Something about the way his brother had said that made Marcus bristle. “There is nothing to be done.” He turned to the window. “Lucina is mistaken.”
He clenched his hands and forced himself to breathe slowly as the walls shivered around him. There could be no hunters, because if there were, every member of his nest was in danger while he remained stuck in his castle like a coward.
“Do you intend to turn Miss Belltree?” Cordon asked.
“Eventually,” Marcus said. “She will need time to adjust to the idea.”
He didn’t want to consider what he’d do if she reacted poorly. There was always his eldest nest sister, Seraphina, who could erase human memories, but there would still be the problem of Winifred being his wife.
“You should cancel the wedding,” Cordon said suddenly. “You hardly know Miss Belltree. It could be a trap.”
Marcus did not dignify that comment with a response. In reality, he knew more about Winifred than his own siblings. He knew she struggled with crowds and loud noises, that she always slept on her side, and that she was equally excited and anxious for their upcomingunion. Instead of talking to his brother, he should have been finding her and easing her worries. He could only imagine how terrified she must be, preparing to become the wife of a man she had never seen. She would be second-guessing her choices even now. Any rational woman would be.
“She’s not who you think she is,” Cordon said.
“Of course she isn’t,” a tall, black-haired man wearing a baggy sack coat said as he swaggered into the room from behind Cordon. “All women are tricksters.”

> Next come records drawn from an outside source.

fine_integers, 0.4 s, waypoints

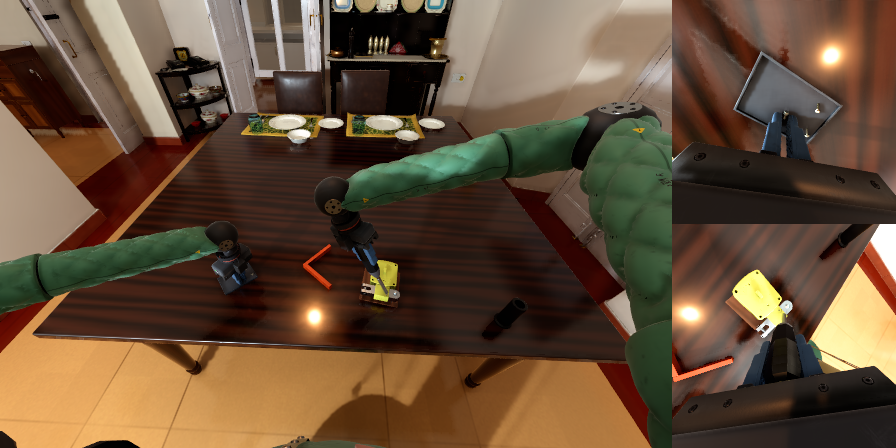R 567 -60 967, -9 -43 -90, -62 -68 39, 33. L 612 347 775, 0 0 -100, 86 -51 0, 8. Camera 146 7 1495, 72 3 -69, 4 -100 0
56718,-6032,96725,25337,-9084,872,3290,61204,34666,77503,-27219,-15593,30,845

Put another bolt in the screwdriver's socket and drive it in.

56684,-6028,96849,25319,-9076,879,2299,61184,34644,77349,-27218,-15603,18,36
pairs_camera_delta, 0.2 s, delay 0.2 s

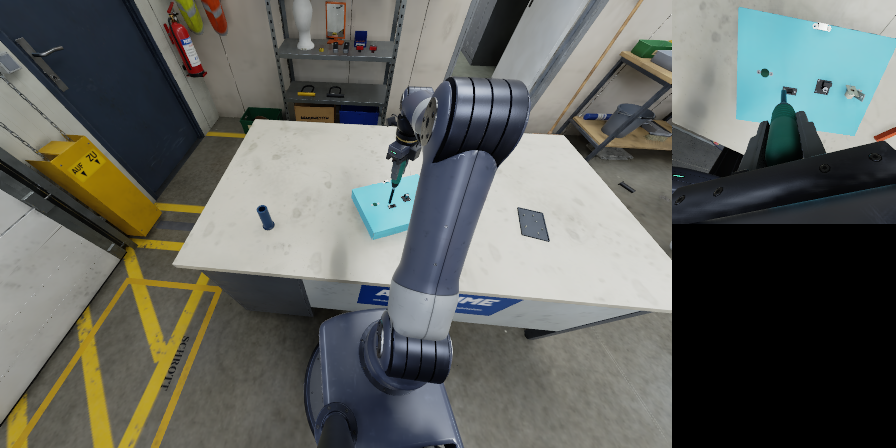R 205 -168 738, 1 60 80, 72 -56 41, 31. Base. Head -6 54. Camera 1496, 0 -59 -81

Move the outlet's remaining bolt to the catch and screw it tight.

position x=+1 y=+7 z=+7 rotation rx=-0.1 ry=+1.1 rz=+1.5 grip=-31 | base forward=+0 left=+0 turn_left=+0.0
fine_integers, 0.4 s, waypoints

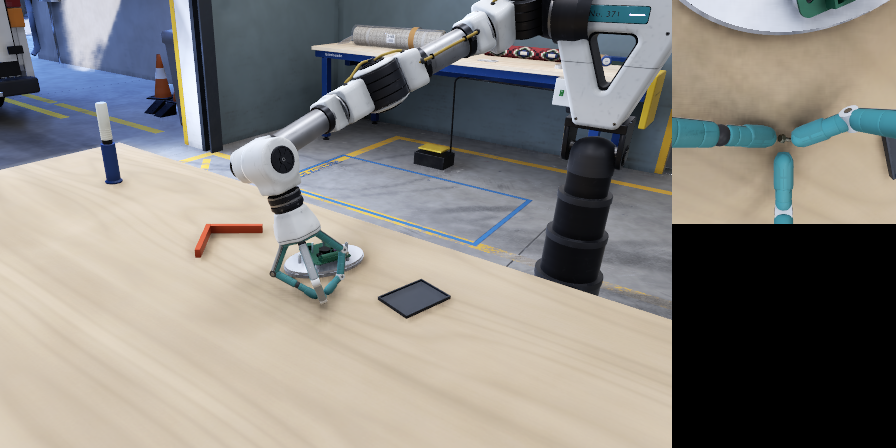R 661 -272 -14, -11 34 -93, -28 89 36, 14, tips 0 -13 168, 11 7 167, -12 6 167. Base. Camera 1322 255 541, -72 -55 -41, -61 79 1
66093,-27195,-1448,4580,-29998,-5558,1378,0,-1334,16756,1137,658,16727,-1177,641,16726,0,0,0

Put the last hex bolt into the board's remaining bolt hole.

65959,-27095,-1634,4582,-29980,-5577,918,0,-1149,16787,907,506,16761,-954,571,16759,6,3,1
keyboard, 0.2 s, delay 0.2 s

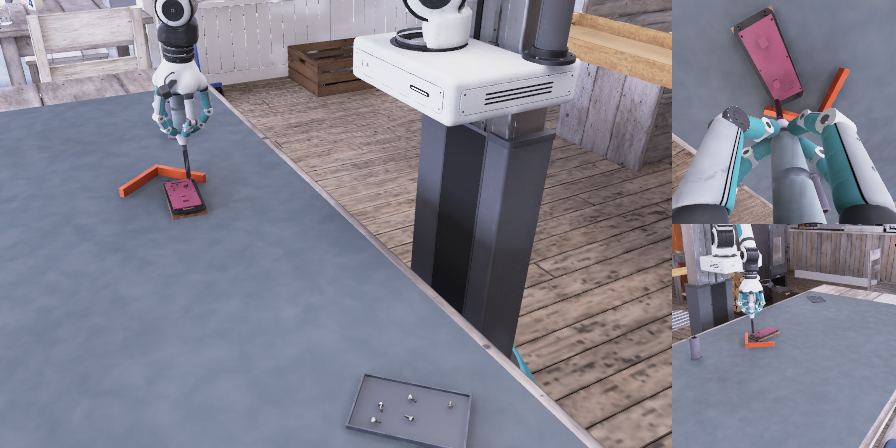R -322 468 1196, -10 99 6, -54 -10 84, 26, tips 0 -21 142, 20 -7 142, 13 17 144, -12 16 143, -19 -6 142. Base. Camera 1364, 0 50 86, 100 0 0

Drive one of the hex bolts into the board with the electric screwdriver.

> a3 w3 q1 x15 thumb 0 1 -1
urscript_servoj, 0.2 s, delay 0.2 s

Marcus’s pleasure at seeing his youngest brother, Jonathan, for the first time in months was so overwhelming that he almost enveloped the man in a hug before remembering that Marguerite would never have done anything of the kind. Instead, he inclined his head. “It is good to see you, Jonathan.”
“Do not tell me you missed me.” Jonathan put his hands in his pockets, looking around as if evaluating the small space the way he might assess a museum or a bank vault. He was one of the most accomplished thieves in all of Europe, in part because he could walk into a business three times wearing a different disguise and never be recognized.